You can find following algorithms here: https://code.google.com/p/chromium/codesearch#chromium/src/v8/src/js/array.js&q=array&sq=package:chromium&dr=C
comparefn = function(a, b) {
return -1
}
var InsertionSort = function InsertionSort(a, from, to) {
for (var i = from + 1; i < to; i++) {
var element = a[i];
for (var j = i - 1; j >= from; j--) {
var tmp = a[j];
var order = comparefn(tmp, element);
if (order > 0) {
a[j + 1] = tmp;
} else {
break;
}
}
a[j + 1] = element;
}
console.log(a);
}
var GetThirdIndex = function(a, from, to) {
var t_array = new InternalArray();
// Use both 'from' and 'to' to determine the pivot candidates.
var increment = 200 + ((to - from) & 15);
var j = 0;
from += 1;
to -= 1;
for (var i = from; i < to; i += increment) {
t_array[j] = [i, a[i]];
j++;
}
t_array.sort(function(a, b) {
return comparefn(a[1], b[1]);
});
var third_index = t_array[t_array.length >> 1][0];
return third_index;
}
var QuickSort = function QuickSort(a, from, to) {
var third_index = 0;
while (true) {
// Insertion sort is faster for short arrays.
if (to - from <= 10) {
InsertionSort(a, from, to);
return;
}
if (to - from > 1000) {
third_index = GetThirdIndex(a, from, to);
} else {
third_index = from + ((to - from) >> 1);
}
// Find a pivot as the median of first, last and middle element.
var v0 = a[from];
var v1 = a[to - 1];
var v2 = a[third_index];
var c01 = comparefn(v0, v1);
if (c01 > 0) {
// v1 < v0, so swap them.
var tmp = v0;
v0 = v1;
v1 = tmp;
} // v0 <= v1.
var c02 = comparefn(v0, v2);
if (c02 >= 0) {
// v2 <= v0 <= v1.
var tmp = v0;
v0 = v2;
v2 = v1;
v1 = tmp;
} else {
// v0 <= v1 && v0 < v2
var c12 = comparefn(v1, v2);
if (c12 > 0) {
// v0 <= v2 < v1
var tmp = v1;
v1 = v2;
v2 = tmp;
}
}
// v0 <= v1 <= v2
a[from] = v0;
a[to - 1] = v2;
var pivot = v1;
var low_end = from + 1; // Upper bound of elements lower than pivot.
var high_start = to - 1; // Lower bound of elements greater than pivot.
a[third_index] = a[low_end];
a[low_end] = pivot;
// From low_end to i are elements equal to pivot.
// From i to high_start are elements that haven't been compared yet.
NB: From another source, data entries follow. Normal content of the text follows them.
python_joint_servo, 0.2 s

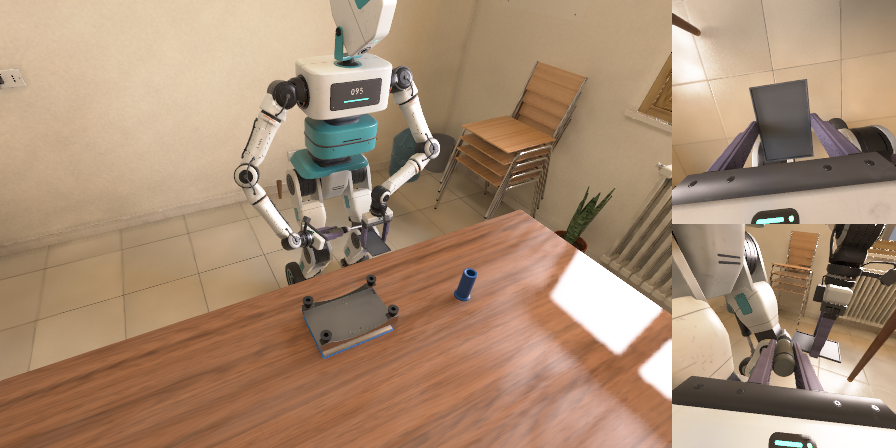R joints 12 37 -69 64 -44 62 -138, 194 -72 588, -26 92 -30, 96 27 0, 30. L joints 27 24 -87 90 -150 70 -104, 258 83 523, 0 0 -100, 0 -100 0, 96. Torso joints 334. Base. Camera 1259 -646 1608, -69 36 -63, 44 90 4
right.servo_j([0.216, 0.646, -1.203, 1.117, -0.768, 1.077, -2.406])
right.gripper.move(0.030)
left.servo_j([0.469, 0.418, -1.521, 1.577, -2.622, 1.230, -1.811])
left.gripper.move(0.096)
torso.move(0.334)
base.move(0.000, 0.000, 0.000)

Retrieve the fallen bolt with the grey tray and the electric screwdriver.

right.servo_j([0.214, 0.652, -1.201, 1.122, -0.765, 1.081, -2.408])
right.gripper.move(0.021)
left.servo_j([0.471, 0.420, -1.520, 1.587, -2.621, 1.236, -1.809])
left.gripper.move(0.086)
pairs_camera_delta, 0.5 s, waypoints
partition: for (var i = low_end + 1; i < high_start; i++) {
var element = a[i];
var order = comparefn(element, pivot);
if (order < 0) {
a[i] = a[low_end];
a[low_end] = element;
low_end++;
} else if (order > 0) {
do {
high_start--;
if (high_start == i) break partition;
var top_elem = a[high_start];
order = comparefn(top_elem, pivot);
} while (order > 0);
a[i] = a[high_start];
a[high_start] = element;
if (order < 0) {
element = a[i];
a[i] = a[low_end];
a[low_end] = element;
low_end++;
}
}
}
if (to - high_start < low_end - from) {
QuickSort(a, high_start, to);
to = low_end;
} else {
QuickSort(a, from, low_end);
from = high_start;
}
}
};
InsertionSort([1, 2, 3, 4, 5], 0, 5);
//QuickSort is recursive and calls Insertion sort, so you'll have multiple logs for this one
QuickSort([1, 2, 3, 4, 5, 6, 7, 8, 9, 10, 11, 12, 13], 0, 13);
//You'll see that for arrays bigger than 10, QuickSort is called.
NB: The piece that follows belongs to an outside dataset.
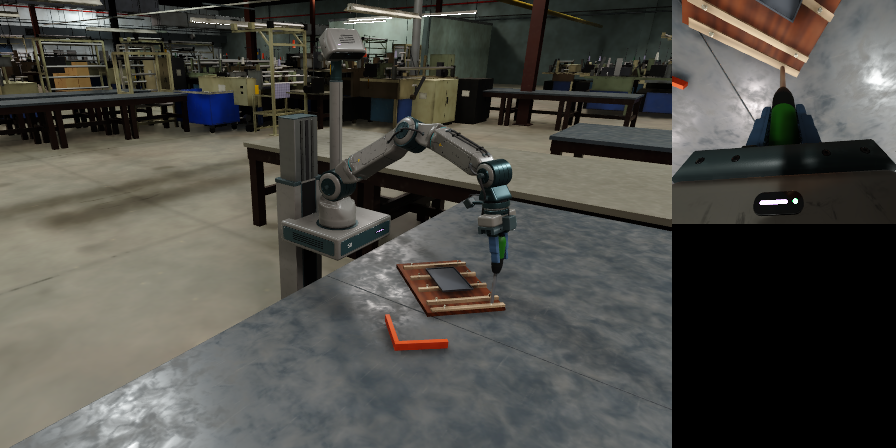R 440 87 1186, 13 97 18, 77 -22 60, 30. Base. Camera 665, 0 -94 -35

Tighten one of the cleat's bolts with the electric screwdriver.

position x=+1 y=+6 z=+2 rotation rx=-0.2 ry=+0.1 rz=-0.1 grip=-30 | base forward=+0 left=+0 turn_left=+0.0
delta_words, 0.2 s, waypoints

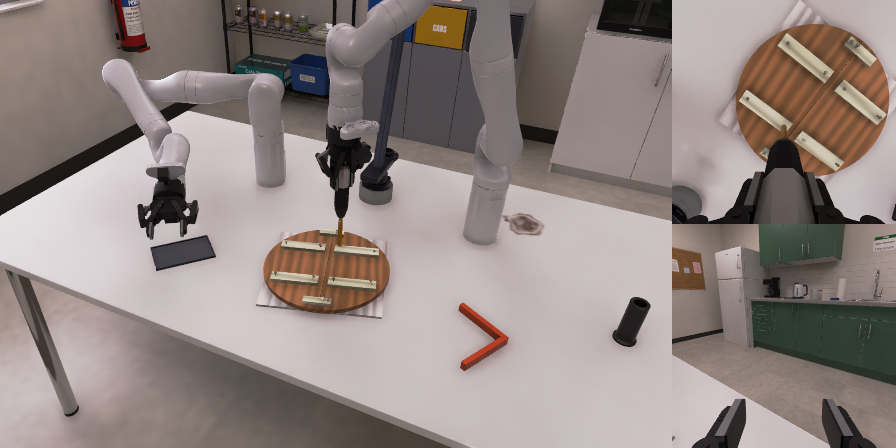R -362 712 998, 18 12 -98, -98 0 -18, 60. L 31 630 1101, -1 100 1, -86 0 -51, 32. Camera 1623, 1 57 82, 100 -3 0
var srt = [1, 2, 3, 4, 5, 6, 7, 8, 9, 10, 11, 12, 13].sort(function() {
return -1
})
console.log(srt)
And JavaScriptCore uses merge sort. You can find this algorithm here:
http://trac.webkit.org/browser/trunk/Source/JavaScriptCore/builtins/ArrayPrototype.js
function min(a, b) {
return a < b ? a : b;
}
function merge(dst, src, srcIndex, srcEnd, width, comparator) {
var left = srcIndex;
var leftEnd = min(left + width, srcEnd);
var right = leftEnd;
var rightEnd = min(right + width, srcEnd);
for (var dstIndex = left; dstIndex < rightEnd; ++dstIndex) {
if (right < rightEnd) {
if (left >= leftEnd || comparator(src[right], src[left]) < 0) {
dst[dstIndex] = src[right++];
continue;
}
}
dst[dstIndex] = src[left++];
}
}
function mergeSort(array, valueCount, comparator) {
var buffer = [];
buffer.length = valueCount;
var dst = buffer;
var src = array;
for (var width = 1; width < valueCount; width *= 2) {
for (var srcIndex = 0; srcIndex < valueCount; srcIndex += 2 * width)
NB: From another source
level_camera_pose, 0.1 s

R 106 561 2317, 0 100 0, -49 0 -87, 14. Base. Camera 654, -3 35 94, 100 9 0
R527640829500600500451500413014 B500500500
merge(dst, src, srcIndex, valueCount, width, comparator);
var tmp = src;
src = dst;
dst = tmp;
}
if (src != array) {
for (var i = 0; i < valueCount; i++)
array[i] = src[i];
}
return array;
}
console.log(mergeSort([1, 2, 3, 4, 5], 5, function() {
return -1;
}))
Again these may not be exactly the functions used in each browser, but it shows you how different algorithms will behave if you don't actually compare values.